A power law distribution is log-log linear, and is “scale free”: meaning no matter how the input \(x\) is scaled its simply resulting in a multiplicative constant under the output: shape does NOT change.
Zipf’s Law
\begin{equation} freq(w_{r}) \prop \frac{1}{r^{\beta}} \end{equation}
where \(\beta\) is close to \(1\) and \(w_{r}\) is the r-th most frequent word.
betweenness
the betweenness of a target node is calculated as: for all pairs of nodes on the graph that is not our target node, what’s the ratio between the number of shortest paths between the two nodes and the number that goes through \(j\).
Formally:
for some node \(j\) for which we want to calculate betweenness, and \(s_{ik}(j)\) being the number of shortest paths between \(i\) and \(k\) that goes through \(j\) and \(s_{ik}\) being the number of shortest paths there are in general, we have:
\begin{equation} b_{j} = \frac{\sum_{i=1}^{n} \sum_{k=1}^{n} s_{ik}(j)}{\sum_{i=1}^{n} \sum_{k=1}^{n} s_{ik}} \end{equation}
where \(i \neq j \neq k\)
Recall that with directed graphs we may need to double count.
clustering coefficient
for some node \(A\), the clustering coefficient measures the percentage of nodes directly adjacent to \(A\) which are also directly adjacent with each other.

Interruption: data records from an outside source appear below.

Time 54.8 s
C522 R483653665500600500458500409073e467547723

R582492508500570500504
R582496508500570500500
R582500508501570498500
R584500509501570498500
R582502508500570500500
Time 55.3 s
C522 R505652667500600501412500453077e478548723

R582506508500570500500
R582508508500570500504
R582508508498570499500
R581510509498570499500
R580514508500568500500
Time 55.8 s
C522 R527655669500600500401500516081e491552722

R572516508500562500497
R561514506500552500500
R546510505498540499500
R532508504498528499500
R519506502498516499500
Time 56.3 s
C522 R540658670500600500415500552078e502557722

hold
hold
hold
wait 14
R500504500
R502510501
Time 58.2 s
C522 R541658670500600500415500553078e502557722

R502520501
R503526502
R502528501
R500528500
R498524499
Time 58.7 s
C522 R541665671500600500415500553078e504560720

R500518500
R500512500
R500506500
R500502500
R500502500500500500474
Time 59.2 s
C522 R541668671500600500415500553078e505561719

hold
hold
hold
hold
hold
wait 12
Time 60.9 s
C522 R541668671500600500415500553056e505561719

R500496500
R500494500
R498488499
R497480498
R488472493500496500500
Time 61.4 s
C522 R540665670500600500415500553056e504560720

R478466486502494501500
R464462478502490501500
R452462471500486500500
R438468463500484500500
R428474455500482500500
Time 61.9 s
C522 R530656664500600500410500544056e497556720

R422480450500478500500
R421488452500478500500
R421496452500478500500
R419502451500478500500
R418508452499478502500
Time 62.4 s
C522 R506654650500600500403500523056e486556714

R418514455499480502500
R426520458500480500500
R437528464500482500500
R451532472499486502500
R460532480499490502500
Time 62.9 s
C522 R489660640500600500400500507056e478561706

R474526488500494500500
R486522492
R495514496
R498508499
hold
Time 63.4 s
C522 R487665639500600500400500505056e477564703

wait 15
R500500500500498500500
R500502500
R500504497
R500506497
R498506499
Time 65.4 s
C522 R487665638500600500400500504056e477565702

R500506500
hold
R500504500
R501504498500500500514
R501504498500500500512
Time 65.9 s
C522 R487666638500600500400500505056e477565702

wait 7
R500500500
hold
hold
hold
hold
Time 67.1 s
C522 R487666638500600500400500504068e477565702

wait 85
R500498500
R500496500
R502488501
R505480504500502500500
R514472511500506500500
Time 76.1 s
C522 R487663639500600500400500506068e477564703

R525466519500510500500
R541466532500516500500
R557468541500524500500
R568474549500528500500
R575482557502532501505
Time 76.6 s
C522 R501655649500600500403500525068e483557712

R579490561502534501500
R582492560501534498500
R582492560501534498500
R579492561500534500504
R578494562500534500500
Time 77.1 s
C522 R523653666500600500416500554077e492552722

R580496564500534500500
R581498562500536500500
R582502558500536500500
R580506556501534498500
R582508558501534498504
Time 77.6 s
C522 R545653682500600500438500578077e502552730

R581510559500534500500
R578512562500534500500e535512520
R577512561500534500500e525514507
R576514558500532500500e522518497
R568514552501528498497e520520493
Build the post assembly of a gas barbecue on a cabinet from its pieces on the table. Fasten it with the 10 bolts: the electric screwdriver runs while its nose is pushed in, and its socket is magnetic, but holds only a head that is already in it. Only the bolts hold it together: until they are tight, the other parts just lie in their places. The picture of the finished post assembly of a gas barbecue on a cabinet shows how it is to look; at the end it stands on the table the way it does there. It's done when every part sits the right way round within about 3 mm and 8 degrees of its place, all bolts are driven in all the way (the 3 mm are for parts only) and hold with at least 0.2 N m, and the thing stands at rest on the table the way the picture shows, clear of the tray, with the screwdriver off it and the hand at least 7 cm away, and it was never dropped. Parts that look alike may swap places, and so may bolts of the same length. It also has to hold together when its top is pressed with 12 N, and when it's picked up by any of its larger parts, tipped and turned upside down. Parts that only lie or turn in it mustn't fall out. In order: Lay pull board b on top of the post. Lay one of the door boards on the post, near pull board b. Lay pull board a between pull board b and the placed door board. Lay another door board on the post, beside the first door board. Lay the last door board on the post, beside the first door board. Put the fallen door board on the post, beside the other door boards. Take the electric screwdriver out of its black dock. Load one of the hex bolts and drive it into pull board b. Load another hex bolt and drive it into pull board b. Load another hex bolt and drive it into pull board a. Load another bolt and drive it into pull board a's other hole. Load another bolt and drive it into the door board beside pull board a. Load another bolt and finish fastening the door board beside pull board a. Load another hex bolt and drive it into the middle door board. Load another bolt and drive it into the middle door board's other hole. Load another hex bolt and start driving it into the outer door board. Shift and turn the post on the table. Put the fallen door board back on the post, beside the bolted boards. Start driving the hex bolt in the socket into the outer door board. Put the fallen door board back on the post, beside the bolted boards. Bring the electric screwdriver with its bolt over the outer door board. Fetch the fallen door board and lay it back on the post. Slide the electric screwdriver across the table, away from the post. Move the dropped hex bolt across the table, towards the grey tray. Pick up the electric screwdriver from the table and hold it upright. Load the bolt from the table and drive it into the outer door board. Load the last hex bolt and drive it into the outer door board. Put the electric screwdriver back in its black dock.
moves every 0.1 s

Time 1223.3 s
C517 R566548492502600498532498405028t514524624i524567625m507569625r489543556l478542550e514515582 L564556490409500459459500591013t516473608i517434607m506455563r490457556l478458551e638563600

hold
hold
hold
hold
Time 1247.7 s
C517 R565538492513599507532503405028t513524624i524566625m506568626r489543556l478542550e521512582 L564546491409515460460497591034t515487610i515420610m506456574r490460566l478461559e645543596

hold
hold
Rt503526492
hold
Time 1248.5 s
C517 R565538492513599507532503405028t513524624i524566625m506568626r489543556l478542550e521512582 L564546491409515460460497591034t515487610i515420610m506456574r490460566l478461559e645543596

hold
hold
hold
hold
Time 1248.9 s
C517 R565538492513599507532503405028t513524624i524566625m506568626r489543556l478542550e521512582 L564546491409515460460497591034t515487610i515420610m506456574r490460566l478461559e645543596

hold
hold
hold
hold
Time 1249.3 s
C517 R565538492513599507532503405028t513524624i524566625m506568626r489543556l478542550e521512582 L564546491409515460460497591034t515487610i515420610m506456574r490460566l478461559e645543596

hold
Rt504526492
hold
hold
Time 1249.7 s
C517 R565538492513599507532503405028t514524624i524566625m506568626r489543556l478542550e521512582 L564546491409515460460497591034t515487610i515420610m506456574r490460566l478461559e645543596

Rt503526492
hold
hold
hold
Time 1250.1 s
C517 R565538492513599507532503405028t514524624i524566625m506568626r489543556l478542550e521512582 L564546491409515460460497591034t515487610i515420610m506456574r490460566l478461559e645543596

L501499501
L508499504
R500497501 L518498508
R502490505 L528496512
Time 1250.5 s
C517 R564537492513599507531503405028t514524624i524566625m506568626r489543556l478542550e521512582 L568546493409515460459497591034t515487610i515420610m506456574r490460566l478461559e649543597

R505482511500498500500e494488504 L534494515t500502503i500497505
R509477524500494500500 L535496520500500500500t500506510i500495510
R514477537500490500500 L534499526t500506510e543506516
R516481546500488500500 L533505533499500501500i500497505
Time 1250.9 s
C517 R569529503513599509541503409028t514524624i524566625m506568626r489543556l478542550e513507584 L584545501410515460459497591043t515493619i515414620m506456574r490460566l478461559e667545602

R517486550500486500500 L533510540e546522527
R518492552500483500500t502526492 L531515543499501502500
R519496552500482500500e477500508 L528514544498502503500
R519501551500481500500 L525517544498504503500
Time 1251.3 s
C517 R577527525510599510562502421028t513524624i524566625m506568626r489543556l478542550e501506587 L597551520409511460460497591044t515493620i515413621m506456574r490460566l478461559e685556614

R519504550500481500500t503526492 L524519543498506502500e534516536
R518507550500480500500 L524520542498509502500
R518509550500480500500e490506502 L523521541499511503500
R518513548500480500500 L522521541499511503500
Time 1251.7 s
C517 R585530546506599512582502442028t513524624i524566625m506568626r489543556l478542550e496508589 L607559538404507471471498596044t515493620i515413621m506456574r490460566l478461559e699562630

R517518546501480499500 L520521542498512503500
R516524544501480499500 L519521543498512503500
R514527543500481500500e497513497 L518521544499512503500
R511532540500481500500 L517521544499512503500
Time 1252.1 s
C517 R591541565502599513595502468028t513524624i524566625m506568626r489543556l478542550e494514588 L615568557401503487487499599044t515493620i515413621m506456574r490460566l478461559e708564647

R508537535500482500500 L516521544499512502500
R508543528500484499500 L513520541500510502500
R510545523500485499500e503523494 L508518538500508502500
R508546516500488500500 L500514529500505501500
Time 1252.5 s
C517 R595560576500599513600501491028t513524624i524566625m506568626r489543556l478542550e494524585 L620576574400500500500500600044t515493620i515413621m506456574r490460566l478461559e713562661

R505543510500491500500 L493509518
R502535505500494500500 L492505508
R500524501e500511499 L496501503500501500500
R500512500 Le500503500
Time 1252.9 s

recall that, if a node has \(n\) friends, the total possible edges is \(\frac{n\qty(n-1)}{2}\).
Milgram Small-World experiment
made 300 people in Omaha NE to mail a thing to somebody in Boston by passing it through only people they knew by first-name basis.
Small World Graph
The world is a Small World Graph: networks of friends is large, sparse, decentralized, and extremely clustered. Yet, people mostly seem to be about 5-6 degrees of separation away.
This characterizes a Small World Graph:
- high clustering coefficient
- low average shortest path
Watts and Strogatz
Watts and Strogatz proposes a way to build a Small World Graph:
- start with a ring and connect each node to the next \(z\) nodes
- with probability \(p\) on each node, rewire every edge/add a shortcut to a random node
as long as \(0 < p < 1\), we get a Small World Graph
intuition: a single random connection builds a shortcut through highly centralized clusters—high \(C\), low \(L\).
weak link
most job referrals were through personal contacts, but they are often WEAK LINKS.
Triadic Closure
If two people have a common friend, its likely that they become friends eventually too. This increases cluster coefficient.
Strong Triadic Closure
If there is a strong tie between \(A - B\), and \(B - C\), then there must be a strong tie between \(A - C\).
If this property is satisfied, then any Local Bridge must be a weak tie. Otherwise:
if there is a strong \(A-B\) tie and it is a local bridge, then \(C-B\) must be a connection under Strong Triadic Closure. yet, \(A-B\) is a local bridge.
By contradiction, \(A-B\) is a weak tie.
Local Bridge
A Local Bridge is an edge \(x-y\) which bridges two “local components” together. More formally, an edge between \(A,B\) is a Local Bridge if it does not live on any triangle of \(A\) or \(B\).